Hi, I am 16 year old. I lost my virginity at age 14 to an 18 year old. I am sexually active at this moment. I am into seeing guys between ages 17-23. I don’t know if you can help me. How can I be an honest 16 year old and tell my Mother that I’m sexually active and like older guys. I am a Mama’s girl and my Mom does anything to make me happy, but I feel like I’m pretending to be someone I’m not when I am around her.
This is a common and understandably awkward situation that many are faced with. Becoming sexually active is an important life event, yet at the same time, by it’s very nature, is a deeply private and personal thing that means different things to different people. Culture, region and religious upbringing have a huge influence on our attitudes about sex. These things shape how people view what is acceptable and unacceptable when it comes to sex. The dilemma of whether or not to disclose the fact that one is no longer a virgin to a parent is a tough one for everyone. On the one hand, sex can be a taboo subject to many, especially for girls, for some reason. On the other hand, it is a great relief to be able to openly discuss sex with a parent to gain loving wisdom and advice. Adults have a lot of life experience and guidance to share.
No matter what your background, your own sexuality is uniquely yours. It is private and personal to you and you alone. Whether or not you chose to share information about being sexually active is up to you and only you. It is your choice. You can keep it private, or you can talk about it openly to who you feel comfortable doing so with. There is no right or wrong here, and certainly no penalty for keeping information about your sex life private to you.
If you are comfortable talking about sex with your Mom, you could bring the subject up in the form of a good question to ask her. For example: “Mom, how old were you when you lost your virginity? How do you feel about girls my age who are attracted to guys that are a few years older? What method of birth control do you recommend?” etc. Go ahead and ask her a question about sex that you might be curious about. It might be just as awkward for her to discuss sex as it is for you, but it could also be very bonding. You know her best, so just use your instincts to tell you when to bring it up.
Being sexually active does not change who you are. You are still your Mother’s daughter whether you are a virgin or not. She will always love you regardless.
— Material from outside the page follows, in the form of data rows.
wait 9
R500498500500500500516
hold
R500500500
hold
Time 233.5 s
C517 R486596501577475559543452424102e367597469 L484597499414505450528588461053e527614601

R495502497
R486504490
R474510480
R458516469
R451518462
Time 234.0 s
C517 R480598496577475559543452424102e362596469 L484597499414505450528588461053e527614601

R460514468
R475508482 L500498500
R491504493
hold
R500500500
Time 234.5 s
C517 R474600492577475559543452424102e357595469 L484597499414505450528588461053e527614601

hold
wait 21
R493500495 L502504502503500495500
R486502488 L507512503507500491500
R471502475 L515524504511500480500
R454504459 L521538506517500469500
One very important thing to remember is that because you are under 17, or 18 in some states, you are a minor. A guy who is 18 or over could be charged with statutory rape and receive a jail sentence. What is even worse, if convicted, he will have a permanent criminal record that will follow him the rest of his life. This will hurt his ability to get a job, receive student financial aid for college, join the military, receive government employment benefits, and even hurt his ability to chose where he lives, if he is lucky enough to find someone who will rent or sell to him. But wait – it gets worse: it is not just a criminal record, he will be labeled a sexual predator and convicted as a sex offender all because he had (even consensual) sex with a minor. (That would be you.) For the rest of his adult life, he will have to register as a sex offender and report his location to authorities. For the rest of his life. So you may want to re-think the age of your partner, and proceed with great caution.
Always practice safe sex! What are you doing to ensure that you will not ever get an std or unplanned pregnancy?
Is your Mother likely to report an 18 year old guy that you have sexual relations with to the police? If you even suspect this for an instant, you may want to keep your sex life information private to yourself if you want to protect your partner.
What would you need to do in order to discuss sex honestly and openly with your Mom? Ask yourself if this is something that you truly want to do and are comfortable with.
Are you able to listen to any advice or personal stories about sex that your Mother may share with you? Do you know where your comfort zone barriers are here?
Ask yourself if sharing information about sex will improve your relationship and bring you closer. Is now a good time to bring it up, or do you feel that later would be better?
Research and give some good long thought to this really great question: Why is it against the law in every state for an 18 year old to have consenting sex with a 14, 15, or 16 year old? What is the reasoning behind this?
Is there a reason that a guy who is 18 – 23 is with a girl who is 16 instead of a girl his own age?